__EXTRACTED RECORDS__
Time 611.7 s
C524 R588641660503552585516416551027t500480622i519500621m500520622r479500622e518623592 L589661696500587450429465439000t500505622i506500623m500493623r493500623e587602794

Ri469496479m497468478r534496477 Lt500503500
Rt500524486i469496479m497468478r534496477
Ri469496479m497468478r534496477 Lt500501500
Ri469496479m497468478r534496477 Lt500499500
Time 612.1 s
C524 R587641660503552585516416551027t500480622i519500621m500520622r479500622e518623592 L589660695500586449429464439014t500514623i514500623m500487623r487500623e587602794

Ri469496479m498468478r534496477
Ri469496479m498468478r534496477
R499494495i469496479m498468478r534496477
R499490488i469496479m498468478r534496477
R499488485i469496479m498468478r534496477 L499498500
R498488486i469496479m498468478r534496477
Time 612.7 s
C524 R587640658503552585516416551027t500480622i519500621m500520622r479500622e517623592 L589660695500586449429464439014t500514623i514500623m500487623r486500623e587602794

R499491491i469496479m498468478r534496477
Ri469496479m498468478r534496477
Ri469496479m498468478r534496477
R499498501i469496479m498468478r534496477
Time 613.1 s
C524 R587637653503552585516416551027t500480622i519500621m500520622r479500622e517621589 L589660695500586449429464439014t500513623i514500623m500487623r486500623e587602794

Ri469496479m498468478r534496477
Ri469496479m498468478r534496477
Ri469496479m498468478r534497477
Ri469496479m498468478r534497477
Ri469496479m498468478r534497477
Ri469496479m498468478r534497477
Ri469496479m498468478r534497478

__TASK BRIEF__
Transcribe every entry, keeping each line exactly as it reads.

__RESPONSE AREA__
Time 611.7 s
C524 R588641660503552585516416551027t500480622i519500621m500520622r479500622e518623592 L589661696500587450429465439000t500505622i506500623m500493623r493500623e587602794

Ri469496479m497468478r534496477 Lt500503500
Rt500524486i469496479m497468478r534496477
Ri469496479m497468478r534496477 Lt500501500
Ri469496479m497468478r534496477 Lt500499500
Time 612.1 s
C524 R587641660503552585516416551027t500480622i519500621m500520622r479500622e518623592 L589660695500586449429464439014t500514623i514500623m500487623r487500623e587602794

Ri469496479m498468478r534496477
Ri469496479m498468478r534496477
R499494495i469496479m498468478r534496477
R499490488i469496479m498468478r534496477
R499488485i469496479m498468478r534496477 L499498500
R498488486i469496479m498468478r534496477
Time 612.7 s
C524 R587640658503552585516416551027t500480622i519500621m500520622r479500622e517623592 L589660695500586449429464439014t500514623i514500623m500487623r486500623e587602794

R499491491i469496479m498468478r534496477
Ri469496479m498468478r534496477
Ri469496479m498468478r534496477
R499498501i469496479m498468478r534496477
Time 613.1 s
C524 R587637653503552585516416551027t500480622i519500621m500520622r479500622e517621589 L589660695500586449429464439014t500513623i514500623m500487623r486500623e587602794

Ri469496479m498468478r534496477
Ri469496479m498468478r534496477
Ri469496479m498468478r534497477
Ri469496479m498468478r534497477
Ri469496479m498468478r534497477
Ri469496479m498468478r534497477
Ri469496479m498468478r534497478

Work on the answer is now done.